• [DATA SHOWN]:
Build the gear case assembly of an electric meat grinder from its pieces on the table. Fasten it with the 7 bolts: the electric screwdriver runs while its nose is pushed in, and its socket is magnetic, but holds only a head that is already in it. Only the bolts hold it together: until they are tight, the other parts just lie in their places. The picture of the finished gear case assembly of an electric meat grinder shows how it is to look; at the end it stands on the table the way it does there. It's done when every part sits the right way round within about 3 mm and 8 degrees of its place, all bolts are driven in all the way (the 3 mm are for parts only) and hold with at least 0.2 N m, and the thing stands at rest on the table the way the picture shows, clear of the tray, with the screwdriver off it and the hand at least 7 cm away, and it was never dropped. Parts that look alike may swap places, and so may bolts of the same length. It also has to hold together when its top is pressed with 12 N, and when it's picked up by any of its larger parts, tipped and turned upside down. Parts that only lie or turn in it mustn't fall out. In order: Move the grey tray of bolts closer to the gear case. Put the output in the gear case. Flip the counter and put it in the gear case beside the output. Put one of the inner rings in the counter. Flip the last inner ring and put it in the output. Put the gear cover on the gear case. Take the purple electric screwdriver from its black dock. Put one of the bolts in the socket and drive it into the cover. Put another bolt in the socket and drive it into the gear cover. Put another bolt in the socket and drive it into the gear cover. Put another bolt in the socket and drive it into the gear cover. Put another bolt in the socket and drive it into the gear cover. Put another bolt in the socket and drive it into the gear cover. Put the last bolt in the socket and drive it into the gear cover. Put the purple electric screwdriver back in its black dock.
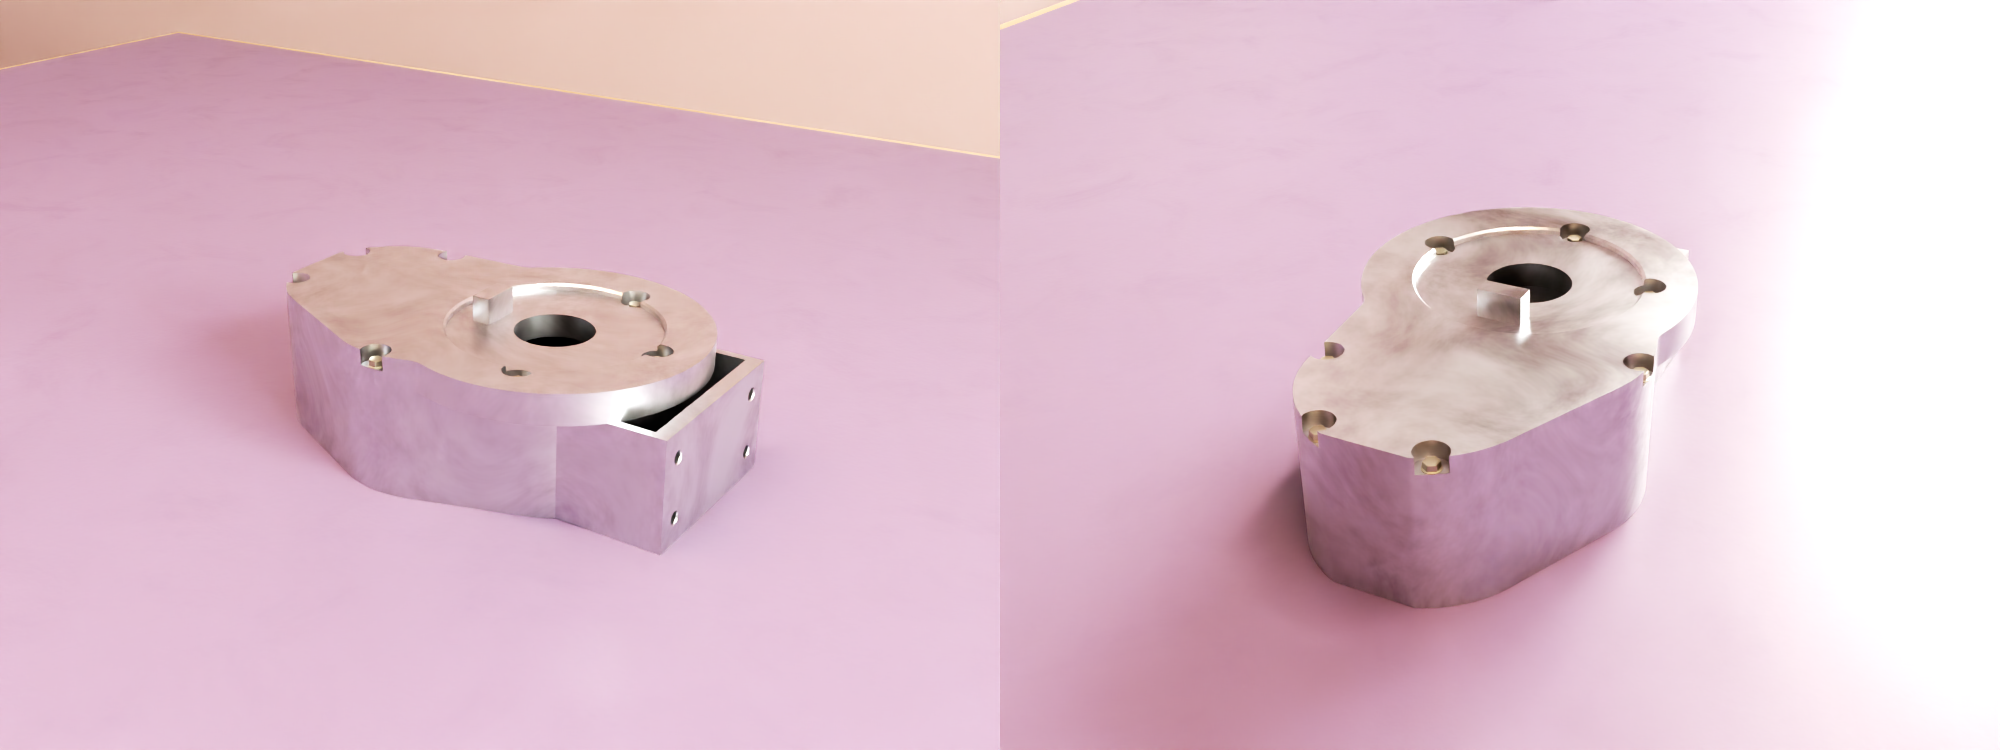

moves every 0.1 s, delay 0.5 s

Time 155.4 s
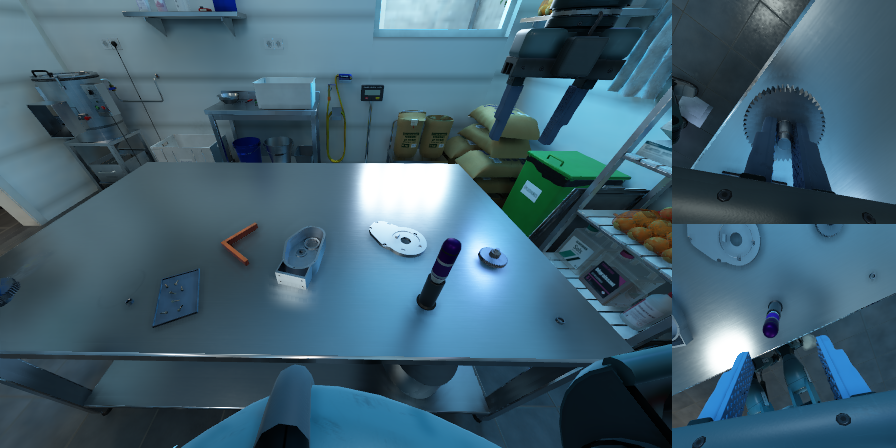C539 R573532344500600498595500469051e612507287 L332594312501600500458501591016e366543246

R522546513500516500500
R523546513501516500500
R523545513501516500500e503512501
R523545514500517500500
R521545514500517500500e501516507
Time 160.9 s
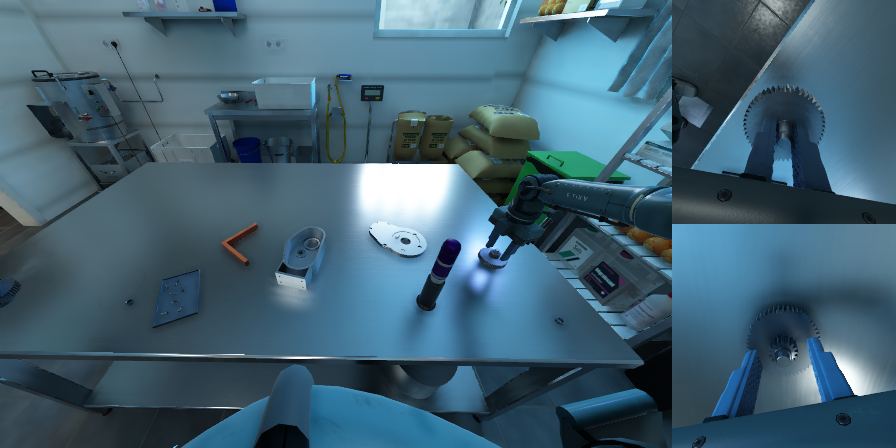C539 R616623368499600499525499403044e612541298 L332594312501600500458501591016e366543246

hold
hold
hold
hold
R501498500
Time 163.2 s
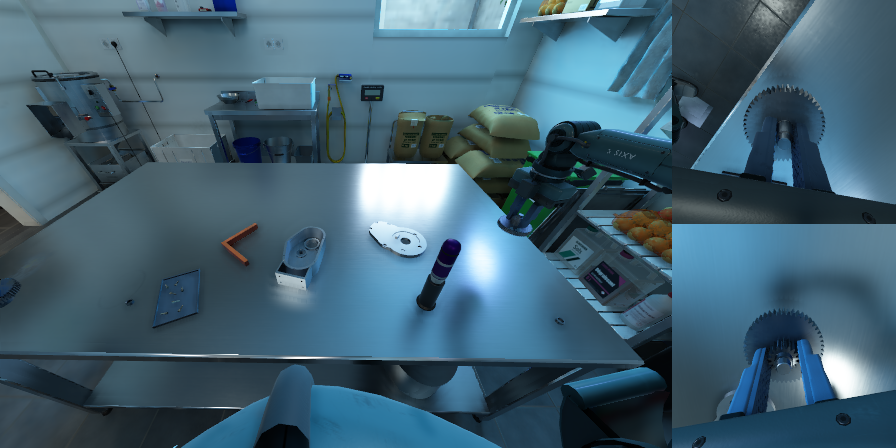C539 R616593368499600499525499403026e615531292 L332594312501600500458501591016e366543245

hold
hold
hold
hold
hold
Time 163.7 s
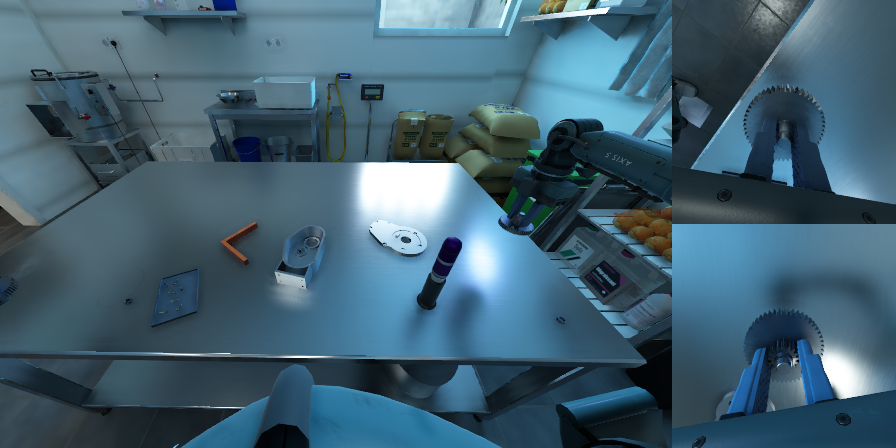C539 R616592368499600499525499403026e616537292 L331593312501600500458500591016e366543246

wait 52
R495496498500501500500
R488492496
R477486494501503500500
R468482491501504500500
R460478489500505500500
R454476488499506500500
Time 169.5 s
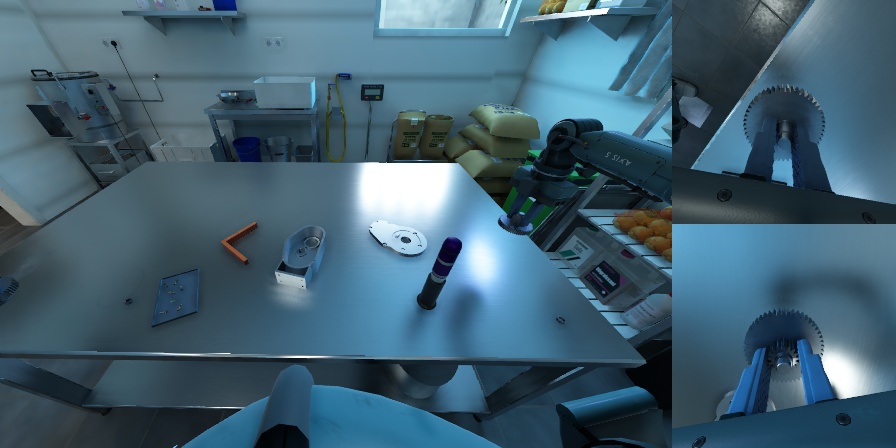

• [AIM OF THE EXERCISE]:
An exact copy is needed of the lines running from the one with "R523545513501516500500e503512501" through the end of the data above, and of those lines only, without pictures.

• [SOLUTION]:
R523545513501516500500e503512501
R523545514500517500500
R521545514500517500500e501516507
Time 160.9 s
C539 R616623368499600499525499403044e612541298 L332594312501600500458501591016e366543246

hold
hold
hold
hold
R501498500
Time 163.2 s
C539 R616593368499600499525499403026e615531292 L332594312501600500458501591016e366543245

hold
hold
hold
hold
hold
Time 163.7 s
C539 R616592368499600499525499403026e616537292 L331593312501600500458500591016e366543246

wait 52
R495496498500501500500
R488492496
R477486494501503500500
R468482491501504500500
R460478489500505500500
R454476488499506500500
Time 169.5 s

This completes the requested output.